353. — Le choix de la méthode consistant à définir des infractions disciplinaires assorties de sanctions disciplinaires ne devrait pas être compris comme une atteinte à l’indépendance des magistrats du siège, bien au contraire. Partant de la prémisse selon laquelle la surveillance disciplinaire des magistrats du siège est nécessaire à la bonne marche de la justice, il apparaît en effet que l’on ne peut tolérer toute liberté d’incriminer et de punir et qu’il faut assurer un minimum de prévisibilité du régime disciplinaire, notamment au niveau des comportements pouvant entraîner une sanction.
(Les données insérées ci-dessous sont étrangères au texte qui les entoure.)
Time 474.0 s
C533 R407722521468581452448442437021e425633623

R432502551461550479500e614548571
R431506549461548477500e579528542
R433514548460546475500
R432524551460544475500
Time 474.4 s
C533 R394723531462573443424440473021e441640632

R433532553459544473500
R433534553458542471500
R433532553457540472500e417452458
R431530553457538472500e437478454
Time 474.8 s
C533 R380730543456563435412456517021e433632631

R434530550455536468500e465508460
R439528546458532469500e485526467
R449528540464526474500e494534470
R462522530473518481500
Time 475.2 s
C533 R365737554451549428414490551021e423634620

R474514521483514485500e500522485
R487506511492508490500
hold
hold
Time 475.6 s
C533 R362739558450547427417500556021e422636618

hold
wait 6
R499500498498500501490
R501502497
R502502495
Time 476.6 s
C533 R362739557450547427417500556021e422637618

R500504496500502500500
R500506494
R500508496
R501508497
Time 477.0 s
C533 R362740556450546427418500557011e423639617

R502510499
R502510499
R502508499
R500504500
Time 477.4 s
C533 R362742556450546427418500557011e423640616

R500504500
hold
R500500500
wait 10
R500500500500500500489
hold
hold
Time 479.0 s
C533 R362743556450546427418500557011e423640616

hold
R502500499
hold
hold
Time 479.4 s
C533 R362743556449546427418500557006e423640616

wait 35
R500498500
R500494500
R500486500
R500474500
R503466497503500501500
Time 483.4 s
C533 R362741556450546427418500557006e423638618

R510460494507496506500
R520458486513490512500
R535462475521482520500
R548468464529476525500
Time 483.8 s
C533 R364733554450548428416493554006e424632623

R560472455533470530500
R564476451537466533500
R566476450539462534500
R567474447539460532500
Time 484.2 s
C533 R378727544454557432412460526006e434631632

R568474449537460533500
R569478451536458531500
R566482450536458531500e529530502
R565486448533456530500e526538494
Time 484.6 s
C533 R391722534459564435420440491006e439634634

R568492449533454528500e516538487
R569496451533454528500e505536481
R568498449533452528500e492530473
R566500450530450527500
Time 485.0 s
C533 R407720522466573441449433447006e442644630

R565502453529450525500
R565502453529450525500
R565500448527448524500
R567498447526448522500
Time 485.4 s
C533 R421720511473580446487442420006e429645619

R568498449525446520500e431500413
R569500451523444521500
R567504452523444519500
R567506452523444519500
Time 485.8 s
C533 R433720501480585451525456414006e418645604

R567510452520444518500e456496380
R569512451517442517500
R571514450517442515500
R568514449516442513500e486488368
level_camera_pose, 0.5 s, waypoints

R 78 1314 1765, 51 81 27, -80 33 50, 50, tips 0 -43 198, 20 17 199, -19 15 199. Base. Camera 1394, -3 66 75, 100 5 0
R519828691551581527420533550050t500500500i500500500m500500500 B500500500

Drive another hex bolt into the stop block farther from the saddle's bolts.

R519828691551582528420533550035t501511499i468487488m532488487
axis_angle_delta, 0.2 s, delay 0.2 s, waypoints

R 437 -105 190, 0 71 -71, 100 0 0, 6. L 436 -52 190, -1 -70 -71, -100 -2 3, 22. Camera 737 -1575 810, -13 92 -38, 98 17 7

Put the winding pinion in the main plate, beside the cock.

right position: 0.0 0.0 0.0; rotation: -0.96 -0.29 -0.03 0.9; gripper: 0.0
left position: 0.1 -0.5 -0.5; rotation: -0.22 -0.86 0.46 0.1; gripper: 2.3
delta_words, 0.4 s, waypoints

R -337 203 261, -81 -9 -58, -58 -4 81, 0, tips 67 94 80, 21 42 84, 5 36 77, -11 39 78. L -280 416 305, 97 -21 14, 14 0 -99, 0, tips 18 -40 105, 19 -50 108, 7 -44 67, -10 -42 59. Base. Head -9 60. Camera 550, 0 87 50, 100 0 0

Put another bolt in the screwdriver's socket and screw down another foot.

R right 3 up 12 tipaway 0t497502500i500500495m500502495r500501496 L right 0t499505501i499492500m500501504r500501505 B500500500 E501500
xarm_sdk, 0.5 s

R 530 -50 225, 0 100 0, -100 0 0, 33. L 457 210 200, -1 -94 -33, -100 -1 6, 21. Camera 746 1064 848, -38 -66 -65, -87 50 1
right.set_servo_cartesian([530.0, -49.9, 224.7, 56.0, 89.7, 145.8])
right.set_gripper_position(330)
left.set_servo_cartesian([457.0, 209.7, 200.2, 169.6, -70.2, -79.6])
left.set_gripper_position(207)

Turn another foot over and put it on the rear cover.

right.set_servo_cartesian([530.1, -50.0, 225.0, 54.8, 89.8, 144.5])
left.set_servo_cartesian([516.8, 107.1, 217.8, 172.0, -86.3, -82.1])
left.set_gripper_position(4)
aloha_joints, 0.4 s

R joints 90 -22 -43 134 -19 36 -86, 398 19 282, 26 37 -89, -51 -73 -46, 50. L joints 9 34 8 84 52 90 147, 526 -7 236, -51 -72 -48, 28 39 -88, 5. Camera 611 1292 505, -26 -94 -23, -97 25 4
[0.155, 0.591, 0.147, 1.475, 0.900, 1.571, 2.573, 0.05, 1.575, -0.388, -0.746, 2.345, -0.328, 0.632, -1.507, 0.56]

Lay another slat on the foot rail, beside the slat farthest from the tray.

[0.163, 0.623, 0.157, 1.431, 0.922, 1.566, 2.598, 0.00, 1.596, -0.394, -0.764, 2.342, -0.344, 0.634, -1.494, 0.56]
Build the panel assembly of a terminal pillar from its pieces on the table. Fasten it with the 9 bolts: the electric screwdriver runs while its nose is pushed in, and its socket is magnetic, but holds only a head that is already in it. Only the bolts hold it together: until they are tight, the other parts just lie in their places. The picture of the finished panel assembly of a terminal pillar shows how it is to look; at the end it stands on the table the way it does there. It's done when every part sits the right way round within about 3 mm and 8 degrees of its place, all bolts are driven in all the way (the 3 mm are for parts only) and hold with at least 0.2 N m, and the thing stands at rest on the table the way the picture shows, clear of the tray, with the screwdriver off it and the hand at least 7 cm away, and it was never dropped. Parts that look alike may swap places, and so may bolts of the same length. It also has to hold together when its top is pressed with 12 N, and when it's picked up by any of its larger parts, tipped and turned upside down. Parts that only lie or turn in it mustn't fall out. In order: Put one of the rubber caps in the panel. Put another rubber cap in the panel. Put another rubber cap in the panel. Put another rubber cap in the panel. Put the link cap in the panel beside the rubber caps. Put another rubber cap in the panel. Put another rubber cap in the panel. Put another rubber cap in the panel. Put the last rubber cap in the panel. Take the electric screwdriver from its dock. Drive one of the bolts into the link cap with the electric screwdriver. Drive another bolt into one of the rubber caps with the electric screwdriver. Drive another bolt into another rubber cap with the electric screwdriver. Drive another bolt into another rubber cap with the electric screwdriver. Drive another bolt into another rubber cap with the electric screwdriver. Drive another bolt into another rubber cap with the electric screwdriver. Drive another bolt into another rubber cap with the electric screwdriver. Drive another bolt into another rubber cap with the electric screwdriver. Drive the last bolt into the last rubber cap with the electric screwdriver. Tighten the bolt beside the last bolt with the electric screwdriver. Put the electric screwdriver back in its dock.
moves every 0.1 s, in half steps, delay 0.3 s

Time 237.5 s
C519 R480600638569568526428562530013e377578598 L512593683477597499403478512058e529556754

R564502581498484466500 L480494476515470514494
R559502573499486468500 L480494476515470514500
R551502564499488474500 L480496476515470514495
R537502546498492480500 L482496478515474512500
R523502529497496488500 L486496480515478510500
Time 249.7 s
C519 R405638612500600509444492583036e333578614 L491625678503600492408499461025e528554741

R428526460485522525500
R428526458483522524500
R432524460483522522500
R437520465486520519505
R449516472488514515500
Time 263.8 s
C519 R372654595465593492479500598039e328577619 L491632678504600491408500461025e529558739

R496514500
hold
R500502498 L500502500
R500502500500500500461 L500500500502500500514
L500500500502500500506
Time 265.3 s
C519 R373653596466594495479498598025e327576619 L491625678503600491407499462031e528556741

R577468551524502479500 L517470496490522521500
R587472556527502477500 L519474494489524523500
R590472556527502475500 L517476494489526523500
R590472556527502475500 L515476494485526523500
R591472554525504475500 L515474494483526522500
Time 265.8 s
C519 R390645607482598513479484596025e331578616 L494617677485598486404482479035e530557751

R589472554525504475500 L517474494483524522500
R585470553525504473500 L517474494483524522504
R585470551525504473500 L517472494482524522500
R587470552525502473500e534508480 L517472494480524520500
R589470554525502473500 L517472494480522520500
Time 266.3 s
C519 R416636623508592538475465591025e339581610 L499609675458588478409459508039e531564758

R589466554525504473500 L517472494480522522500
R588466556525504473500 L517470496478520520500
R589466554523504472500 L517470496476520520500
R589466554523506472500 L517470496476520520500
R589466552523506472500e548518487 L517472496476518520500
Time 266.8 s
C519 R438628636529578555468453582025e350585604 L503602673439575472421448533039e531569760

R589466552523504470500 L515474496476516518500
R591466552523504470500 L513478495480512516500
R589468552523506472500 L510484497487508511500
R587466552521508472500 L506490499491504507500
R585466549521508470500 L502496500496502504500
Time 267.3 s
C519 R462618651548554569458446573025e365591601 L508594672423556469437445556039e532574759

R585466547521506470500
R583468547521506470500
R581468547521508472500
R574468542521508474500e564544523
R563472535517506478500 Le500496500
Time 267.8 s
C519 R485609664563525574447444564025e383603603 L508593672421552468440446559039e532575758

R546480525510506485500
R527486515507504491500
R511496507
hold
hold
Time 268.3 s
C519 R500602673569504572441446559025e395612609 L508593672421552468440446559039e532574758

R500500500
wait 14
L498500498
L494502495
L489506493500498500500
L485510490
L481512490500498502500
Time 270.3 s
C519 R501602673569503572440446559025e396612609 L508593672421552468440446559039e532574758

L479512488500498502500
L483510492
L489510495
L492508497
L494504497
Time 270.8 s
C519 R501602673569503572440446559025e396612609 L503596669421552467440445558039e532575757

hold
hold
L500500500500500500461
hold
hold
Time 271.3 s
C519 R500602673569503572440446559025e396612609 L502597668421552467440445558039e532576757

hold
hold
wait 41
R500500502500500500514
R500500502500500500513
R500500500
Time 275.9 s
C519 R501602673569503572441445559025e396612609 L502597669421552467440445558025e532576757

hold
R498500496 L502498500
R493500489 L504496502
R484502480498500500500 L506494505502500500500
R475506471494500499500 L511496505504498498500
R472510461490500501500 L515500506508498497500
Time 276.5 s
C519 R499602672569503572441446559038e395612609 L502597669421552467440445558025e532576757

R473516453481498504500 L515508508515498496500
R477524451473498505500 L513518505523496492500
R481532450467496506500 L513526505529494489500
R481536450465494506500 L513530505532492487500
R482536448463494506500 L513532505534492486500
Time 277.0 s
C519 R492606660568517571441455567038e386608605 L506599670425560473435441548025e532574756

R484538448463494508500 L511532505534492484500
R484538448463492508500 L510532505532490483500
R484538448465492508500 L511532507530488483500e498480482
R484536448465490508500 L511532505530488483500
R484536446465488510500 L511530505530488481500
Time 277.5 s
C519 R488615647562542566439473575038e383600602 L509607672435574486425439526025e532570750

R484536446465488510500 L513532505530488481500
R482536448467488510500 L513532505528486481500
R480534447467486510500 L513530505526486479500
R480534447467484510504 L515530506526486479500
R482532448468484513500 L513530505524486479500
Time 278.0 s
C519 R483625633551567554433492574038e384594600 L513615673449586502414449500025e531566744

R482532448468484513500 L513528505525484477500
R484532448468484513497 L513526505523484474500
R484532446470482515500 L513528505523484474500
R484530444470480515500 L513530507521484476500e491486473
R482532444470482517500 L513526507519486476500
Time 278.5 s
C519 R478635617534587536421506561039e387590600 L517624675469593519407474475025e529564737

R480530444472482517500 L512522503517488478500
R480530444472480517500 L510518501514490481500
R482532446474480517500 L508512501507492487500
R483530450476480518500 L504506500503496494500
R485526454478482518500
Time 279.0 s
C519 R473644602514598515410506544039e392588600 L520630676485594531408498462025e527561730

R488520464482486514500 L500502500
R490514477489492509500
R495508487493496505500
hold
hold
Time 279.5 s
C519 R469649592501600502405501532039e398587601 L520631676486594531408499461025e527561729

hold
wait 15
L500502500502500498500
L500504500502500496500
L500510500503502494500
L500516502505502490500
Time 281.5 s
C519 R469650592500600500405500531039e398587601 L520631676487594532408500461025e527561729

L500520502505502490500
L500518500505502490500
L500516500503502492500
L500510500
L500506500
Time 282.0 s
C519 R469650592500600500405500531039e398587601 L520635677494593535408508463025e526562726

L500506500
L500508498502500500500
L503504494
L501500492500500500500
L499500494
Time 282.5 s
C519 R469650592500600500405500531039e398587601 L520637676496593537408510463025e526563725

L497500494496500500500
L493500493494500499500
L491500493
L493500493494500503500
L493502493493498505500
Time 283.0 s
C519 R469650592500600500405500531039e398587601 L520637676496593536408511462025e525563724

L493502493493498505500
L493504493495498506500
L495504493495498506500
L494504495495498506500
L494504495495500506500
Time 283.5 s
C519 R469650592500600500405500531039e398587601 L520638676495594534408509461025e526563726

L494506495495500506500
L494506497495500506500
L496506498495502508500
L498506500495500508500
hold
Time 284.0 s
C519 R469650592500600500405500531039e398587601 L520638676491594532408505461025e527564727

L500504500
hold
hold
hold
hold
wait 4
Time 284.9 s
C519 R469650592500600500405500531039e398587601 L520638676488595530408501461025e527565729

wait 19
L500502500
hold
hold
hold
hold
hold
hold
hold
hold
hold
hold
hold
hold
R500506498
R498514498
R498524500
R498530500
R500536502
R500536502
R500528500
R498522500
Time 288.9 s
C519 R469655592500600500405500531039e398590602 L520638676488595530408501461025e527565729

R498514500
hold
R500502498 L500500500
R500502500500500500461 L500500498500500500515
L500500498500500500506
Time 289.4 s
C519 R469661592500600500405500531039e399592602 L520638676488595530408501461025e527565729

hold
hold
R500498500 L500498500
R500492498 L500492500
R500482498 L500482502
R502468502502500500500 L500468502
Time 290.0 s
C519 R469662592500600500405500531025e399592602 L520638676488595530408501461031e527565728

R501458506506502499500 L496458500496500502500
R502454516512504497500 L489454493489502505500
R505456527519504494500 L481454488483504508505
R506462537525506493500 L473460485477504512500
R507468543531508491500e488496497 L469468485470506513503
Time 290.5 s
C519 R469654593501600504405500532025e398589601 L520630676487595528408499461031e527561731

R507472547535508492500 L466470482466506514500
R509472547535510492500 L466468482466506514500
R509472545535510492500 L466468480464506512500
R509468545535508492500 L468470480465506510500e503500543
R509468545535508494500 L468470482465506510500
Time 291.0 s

La protection de l’indépendance des magistrats du siège passe donc, selon nous, notamment par une définition claire des infractions disciplinaires566.

354. — Il s’agira toutefois d’éviter une instrumentalisation, par les acteurs politiques, du débat sur l’adoption de telles règles567. A notre sens, le risque d’une atteinte à l’indépendance de la justice, respectivement des magistrats du siège, ne se rapporte pas, à proprement parler, à la démarche de réglementation issue de la volonté « étatique » d’instaurer un contrôle disciplinaire sur les magistrats du siège ; il se situe bien davantage au niveau des tentatives d’ingérence du politique – parfois largement empreintes de démagogie – dans l’activité judiciaire.